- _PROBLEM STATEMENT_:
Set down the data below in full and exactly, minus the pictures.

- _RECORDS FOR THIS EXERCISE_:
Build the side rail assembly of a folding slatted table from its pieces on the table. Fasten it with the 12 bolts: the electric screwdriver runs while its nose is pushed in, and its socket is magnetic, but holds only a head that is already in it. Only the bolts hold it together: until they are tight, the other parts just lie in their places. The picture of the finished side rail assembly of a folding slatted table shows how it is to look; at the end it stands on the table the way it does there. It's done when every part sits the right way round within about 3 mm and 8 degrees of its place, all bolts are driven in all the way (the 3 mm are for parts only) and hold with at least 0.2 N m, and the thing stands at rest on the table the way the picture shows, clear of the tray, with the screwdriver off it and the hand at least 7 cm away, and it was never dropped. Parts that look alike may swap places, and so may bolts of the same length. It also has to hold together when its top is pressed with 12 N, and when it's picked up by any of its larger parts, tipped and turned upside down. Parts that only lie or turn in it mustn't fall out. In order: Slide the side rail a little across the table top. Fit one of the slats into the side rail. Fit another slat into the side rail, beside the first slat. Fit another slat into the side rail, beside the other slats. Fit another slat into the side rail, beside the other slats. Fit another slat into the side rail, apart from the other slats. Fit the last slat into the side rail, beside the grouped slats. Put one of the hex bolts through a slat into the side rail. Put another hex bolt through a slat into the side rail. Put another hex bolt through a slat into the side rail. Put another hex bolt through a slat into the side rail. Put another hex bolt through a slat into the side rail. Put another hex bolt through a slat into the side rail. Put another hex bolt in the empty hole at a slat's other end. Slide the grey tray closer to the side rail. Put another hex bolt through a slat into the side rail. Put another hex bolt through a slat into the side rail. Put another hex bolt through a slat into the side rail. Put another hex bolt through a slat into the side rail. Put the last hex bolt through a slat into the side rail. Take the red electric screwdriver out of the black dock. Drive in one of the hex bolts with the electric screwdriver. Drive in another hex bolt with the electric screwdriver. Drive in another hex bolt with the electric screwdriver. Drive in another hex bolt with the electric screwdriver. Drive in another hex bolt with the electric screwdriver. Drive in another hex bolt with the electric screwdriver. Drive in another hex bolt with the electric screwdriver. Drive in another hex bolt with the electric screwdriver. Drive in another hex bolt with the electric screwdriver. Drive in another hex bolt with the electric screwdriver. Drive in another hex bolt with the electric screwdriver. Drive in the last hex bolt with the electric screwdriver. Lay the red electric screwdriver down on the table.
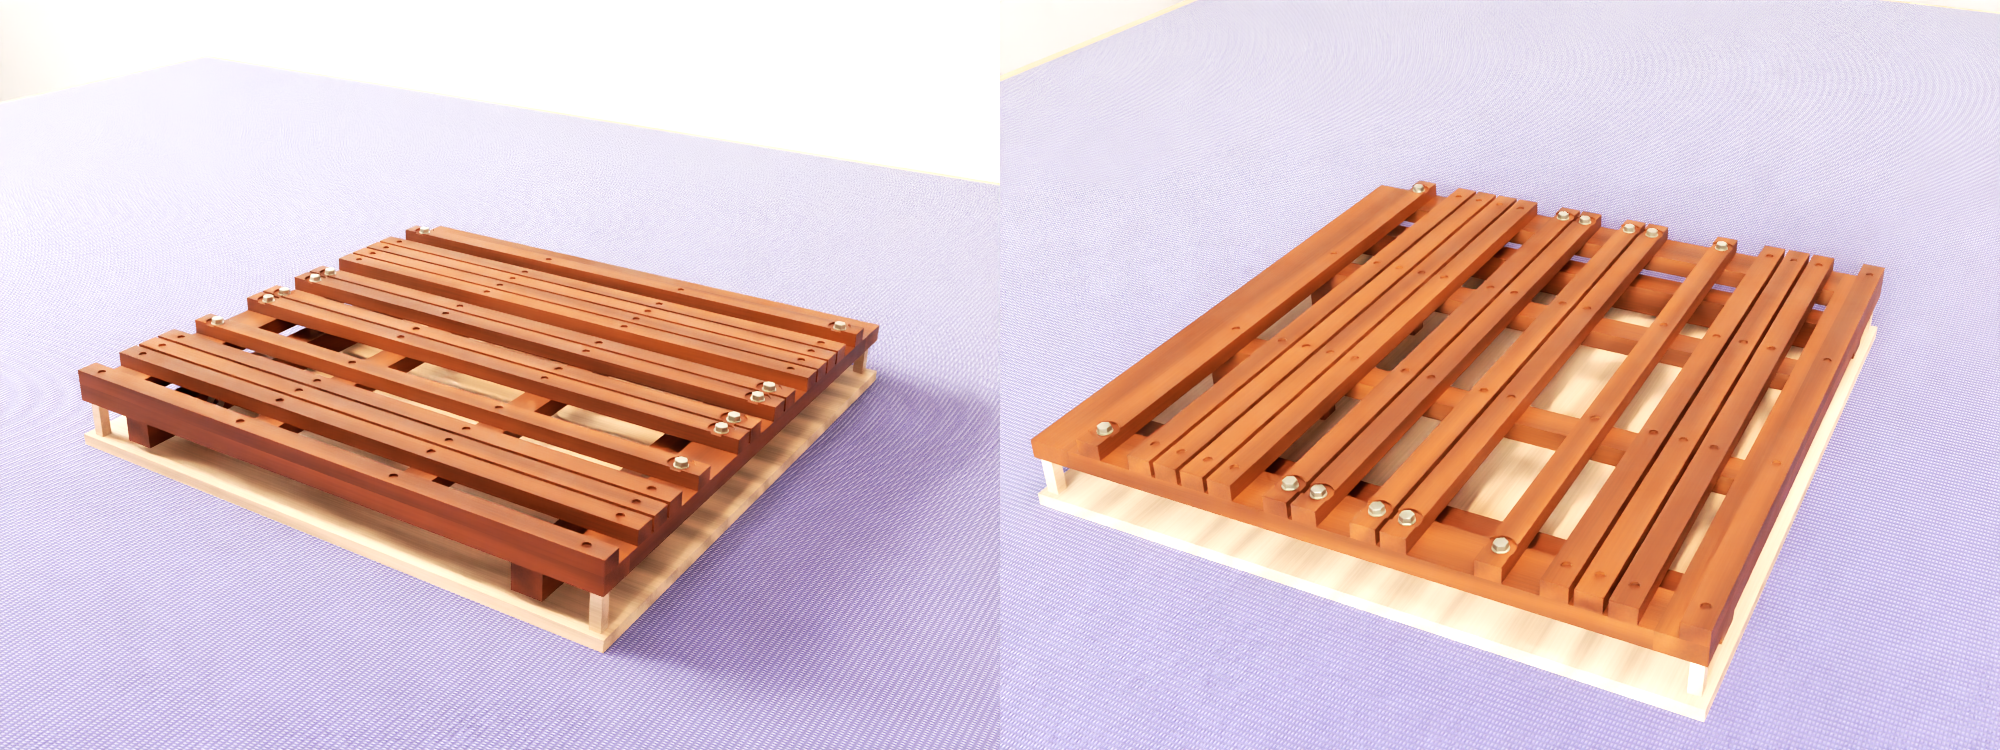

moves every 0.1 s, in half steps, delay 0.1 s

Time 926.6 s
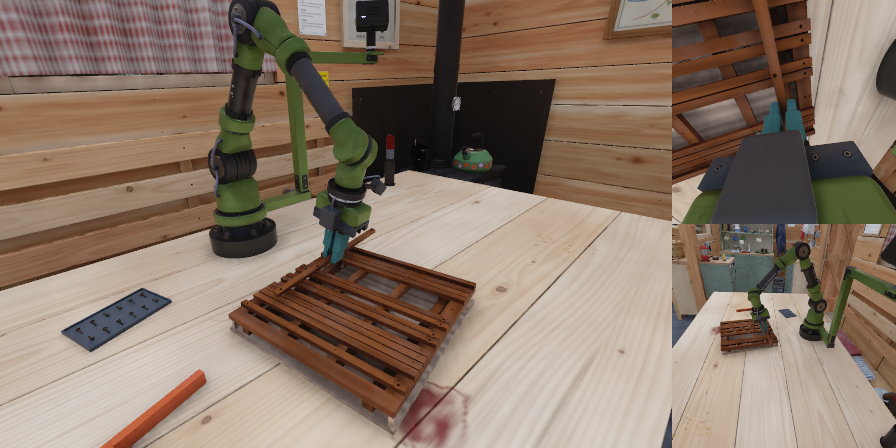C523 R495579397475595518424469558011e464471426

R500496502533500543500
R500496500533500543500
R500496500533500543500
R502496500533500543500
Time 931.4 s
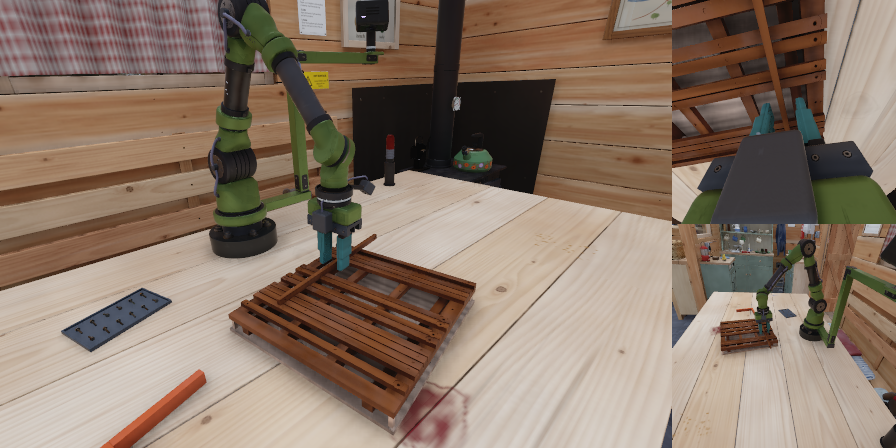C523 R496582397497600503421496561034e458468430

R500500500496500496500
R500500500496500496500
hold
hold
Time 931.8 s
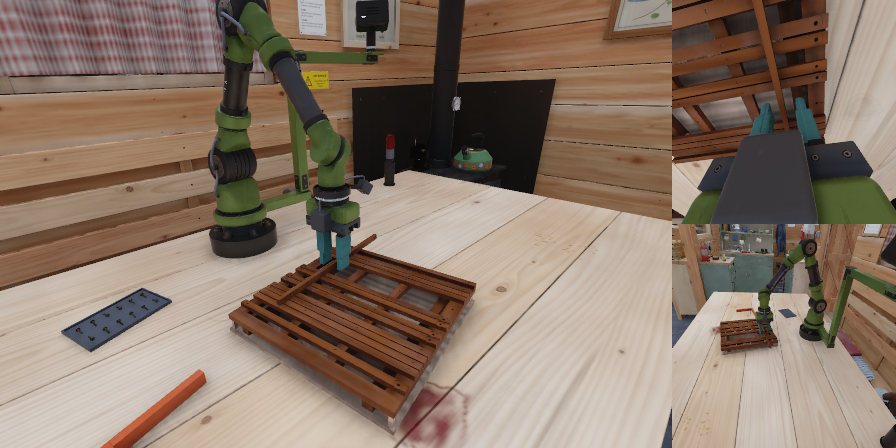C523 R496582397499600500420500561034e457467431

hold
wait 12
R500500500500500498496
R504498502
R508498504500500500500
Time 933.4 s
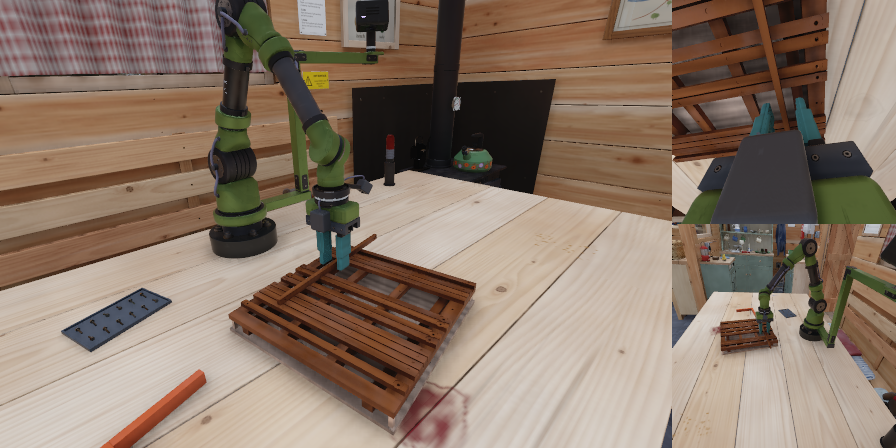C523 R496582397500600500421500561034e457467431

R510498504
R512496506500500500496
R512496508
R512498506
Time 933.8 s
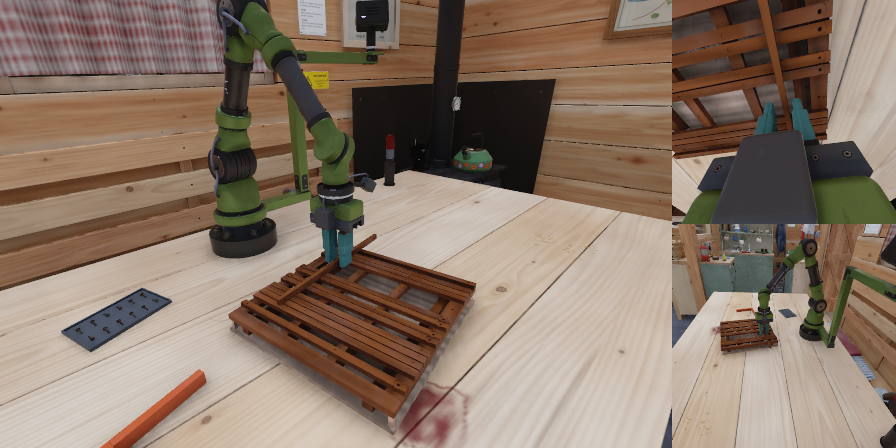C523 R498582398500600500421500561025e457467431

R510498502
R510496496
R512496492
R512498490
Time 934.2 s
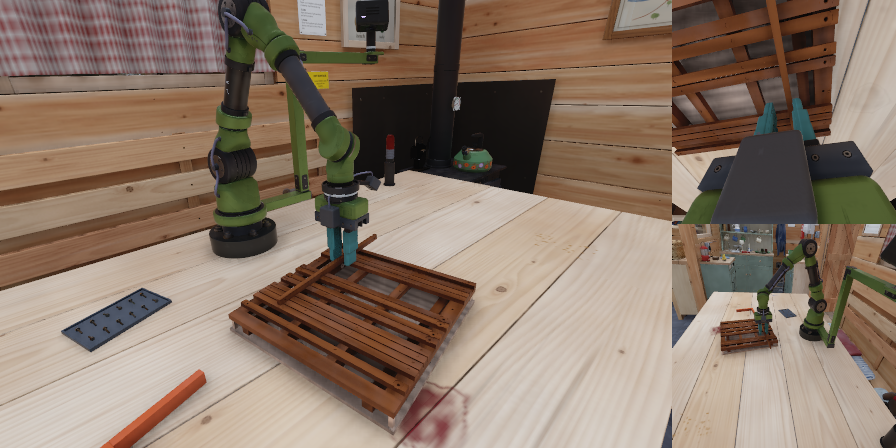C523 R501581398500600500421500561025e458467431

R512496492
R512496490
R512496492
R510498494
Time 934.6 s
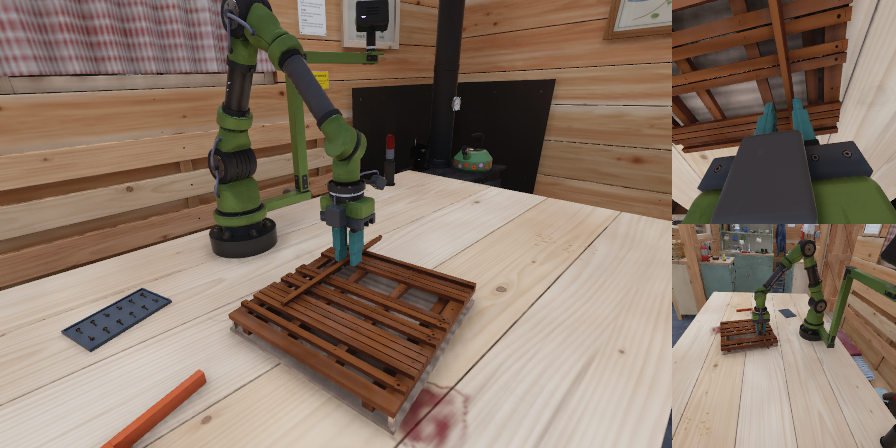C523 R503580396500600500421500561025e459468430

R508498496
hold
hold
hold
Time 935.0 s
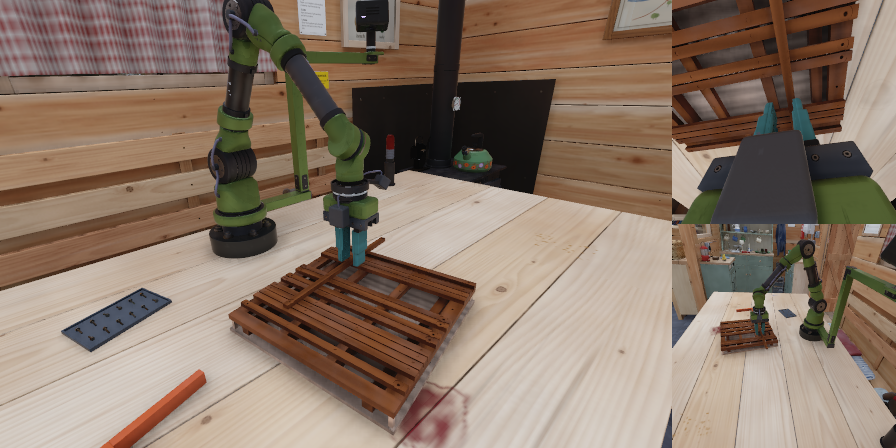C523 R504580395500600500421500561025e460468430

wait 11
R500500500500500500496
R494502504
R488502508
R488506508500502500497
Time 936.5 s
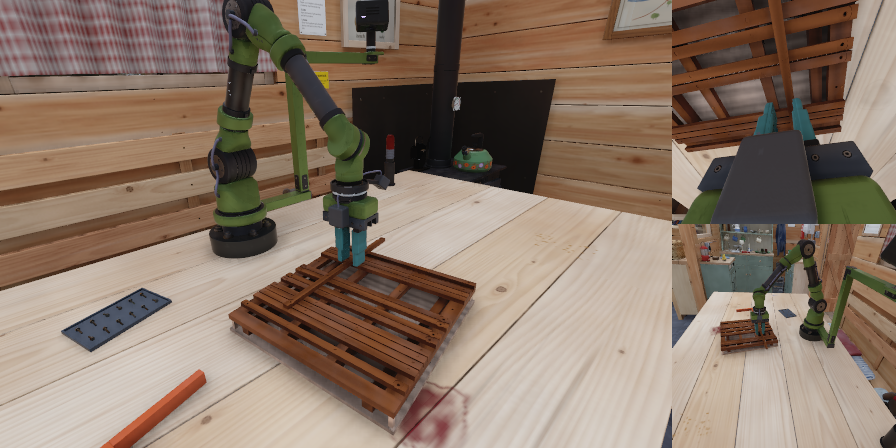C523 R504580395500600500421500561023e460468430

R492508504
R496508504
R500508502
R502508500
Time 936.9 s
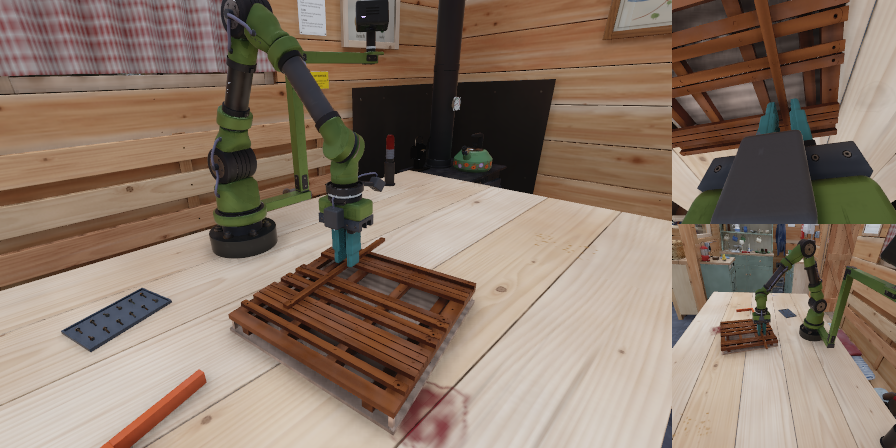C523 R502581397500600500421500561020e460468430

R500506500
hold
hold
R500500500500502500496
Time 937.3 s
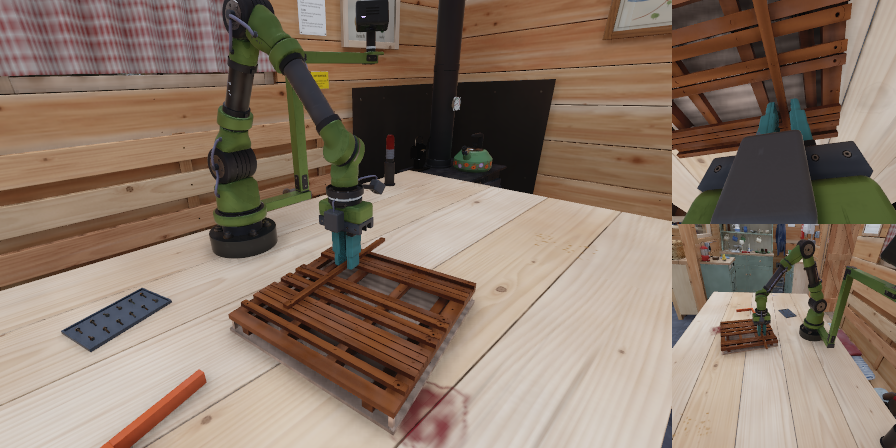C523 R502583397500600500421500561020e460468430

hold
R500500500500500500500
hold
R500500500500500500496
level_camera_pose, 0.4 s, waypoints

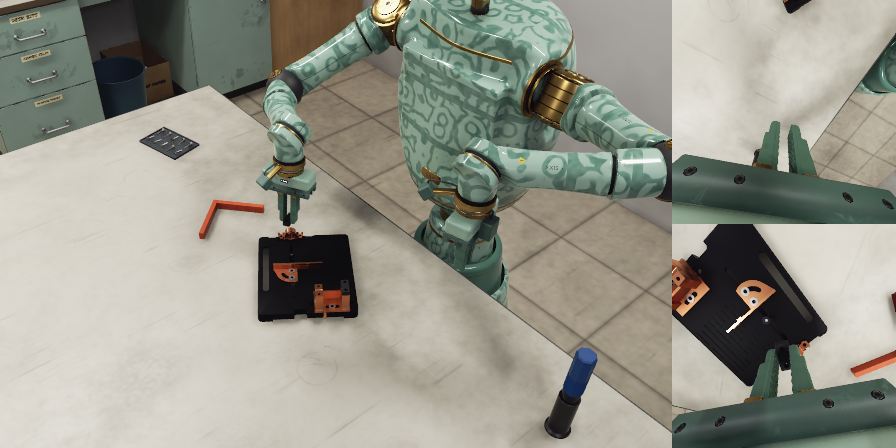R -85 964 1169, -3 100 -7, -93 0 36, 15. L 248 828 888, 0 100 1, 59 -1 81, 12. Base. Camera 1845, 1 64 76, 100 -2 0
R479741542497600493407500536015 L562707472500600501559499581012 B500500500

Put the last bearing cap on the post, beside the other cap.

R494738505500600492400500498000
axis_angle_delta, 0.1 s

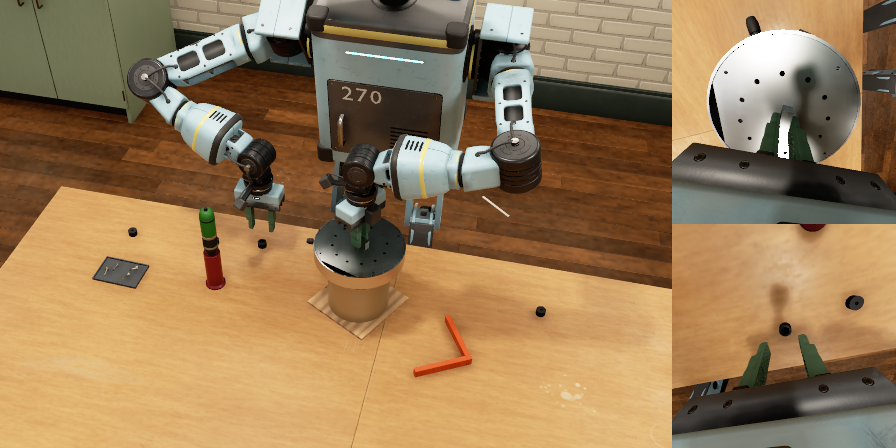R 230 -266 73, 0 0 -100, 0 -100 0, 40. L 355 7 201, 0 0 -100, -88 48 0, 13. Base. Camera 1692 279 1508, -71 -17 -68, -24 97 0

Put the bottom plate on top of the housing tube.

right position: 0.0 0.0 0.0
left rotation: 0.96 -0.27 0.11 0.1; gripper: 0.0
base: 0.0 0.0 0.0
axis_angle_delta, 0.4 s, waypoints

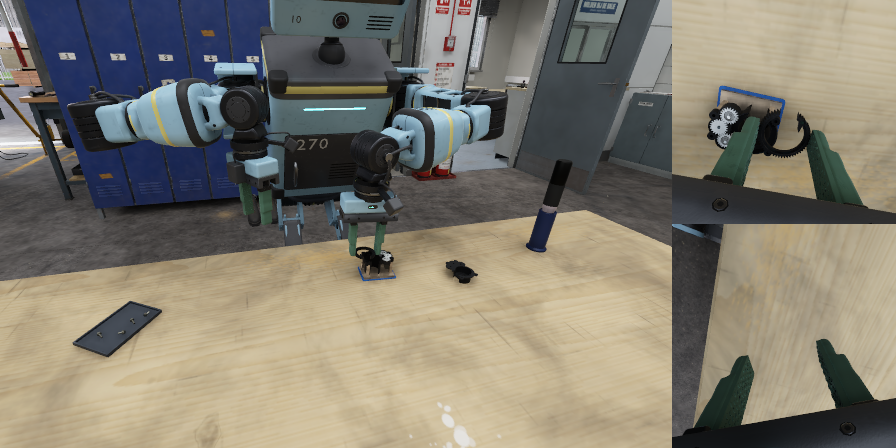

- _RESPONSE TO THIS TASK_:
Build the side rail assembly of a folding slatted table from its pieces on the table. Fasten it with the 12 bolts: the electric screwdriver runs while its nose is pushed in, and its socket is magnetic, but holds only a head that is already in it. Only the bolts hold it together: until they are tight, the other parts just lie in their places. The picture of the finished side rail assembly of a folding slatted table shows how it is to look; at the end it stands on the table the way it does there. It's done when every part sits the right way round within about 3 mm and 8 degrees of its place, all bolts are driven in all the way (the 3 mm are for parts only) and hold with at least 0.2 N m, and the thing stands at rest on the table the way the picture shows, clear of the tray, with the screwdriver off it and the hand at least 7 cm away, and it was never dropped. Parts that look alike may swap places, and so may bolts of the same length. It also has to hold together when its top is pressed with 12 N, and when it's picked up by any of its larger parts, tipped and turned upside down. Parts that only lie or turn in it mustn't fall out. In order: Slide the side rail a little across the table top. Fit one of the slats into the side rail. Fit another slat into the side rail, beside the first slat. Fit another slat into the side rail, beside the other slats. Fit another slat into the side rail, beside the other slats. Fit another slat into the side rail, apart from the other slats. Fit the last slat into the side rail, beside the grouped slats. Put one of the hex bolts through a slat into the side rail. Put another hex bolt through a slat into the side rail. Put another hex bolt through a slat into the side rail. Put another hex bolt through a slat into the side rail. Put another hex bolt through a slat into the side rail. Put another hex bolt through a slat into the side rail. Put another hex bolt in the empty hole at a slat's other end. Slide the grey tray closer to the side rail. Put another hex bolt through a slat into the side rail. Put another hex bolt through a slat into the side rail. Put another hex bolt through a slat into the side rail. Put another hex bolt through a slat into the side rail. Put the last hex bolt through a slat into the side rail. Take the red electric screwdriver out of the black dock. Drive in one of the hex bolts with the electric screwdriver. Drive in another hex bolt with the electric screwdriver. Drive in another hex bolt with the electric screwdriver. Drive in another hex bolt with the electric screwdriver. Drive in another hex bolt with the electric screwdriver. Drive in another hex bolt with the electric screwdriver. Drive in another hex bolt with the electric screwdriver. Drive in another hex bolt with the electric screwdriver. Drive in another hex bolt with the electric screwdriver. Drive in another hex bolt with the electric screwdriver. Drive in another hex bolt with the electric screwdriver. Drive in the last hex bolt with the electric screwdriver. Lay the red electric screwdriver down on the table.

moves every 0.1 s, in half steps, delay 0.1 s

Time 926.6 s
C523 R495579397475595518424469558011e464471426

R500496502533500543500
R500496500533500543500
R500496500533500543500
R502496500533500543500
Time 931.4 s
C523 R496582397497600503421496561034e458468430

R500500500496500496500
R500500500496500496500
hold
hold
Time 931.8 s
C523 R496582397499600500420500561034e457467431

hold
wait 12
R500500500500500498496
R504498502
R508498504500500500500
Time 933.4 s
C523 R496582397500600500421500561034e457467431

R510498504
R512496506500500500496
R512496508
R512498506
Time 933.8 s
C523 R498582398500600500421500561025e457467431

R510498502
R510496496
R512496492
R512498490
Time 934.2 s
C523 R501581398500600500421500561025e458467431

R512496492
R512496490
R512496492
R510498494
Time 934.6 s
C523 R503580396500600500421500561025e459468430

R508498496
hold
hold
hold
Time 935.0 s
C523 R504580395500600500421500561025e460468430

wait 11
R500500500500500500496
R494502504
R488502508
R488506508500502500497
Time 936.5 s
C523 R504580395500600500421500561023e460468430

R492508504
R496508504
R500508502
R502508500
Time 936.9 s
C523 R502581397500600500421500561020e460468430

R500506500
hold
hold
R500500500500502500496
Time 937.3 s
C523 R502583397500600500421500561020e460468430

hold
R500500500500500500500
hold
R500500500500500500496
level_camera_pose, 0.4 s, waypoints

R -85 964 1169, -3 100 -7, -93 0 36, 15. L 248 828 888, 0 100 1, 59 -1 81, 12. Base. Camera 1845, 1 64 76, 100 -2 0
R479741542497600493407500536015 L562707472500600501559499581012 B500500500

Put the last bearing cap on the post, beside the other cap.

R494738505500600492400500498000
axis_angle_delta, 0.1 s

R 230 -266 73, 0 0 -100, 0 -100 0, 40. L 355 7 201, 0 0 -100, -88 48 0, 13. Base. Camera 1692 279 1508, -71 -17 -68, -24 97 0

Put the bottom plate on top of the housing tube.

right position: 0.0 0.0 0.0
left rotation: 0.96 -0.27 0.11 0.1; gripper: 0.0
base: 0.0 0.0 0.0
axis_angle_delta, 0.4 s, waypoints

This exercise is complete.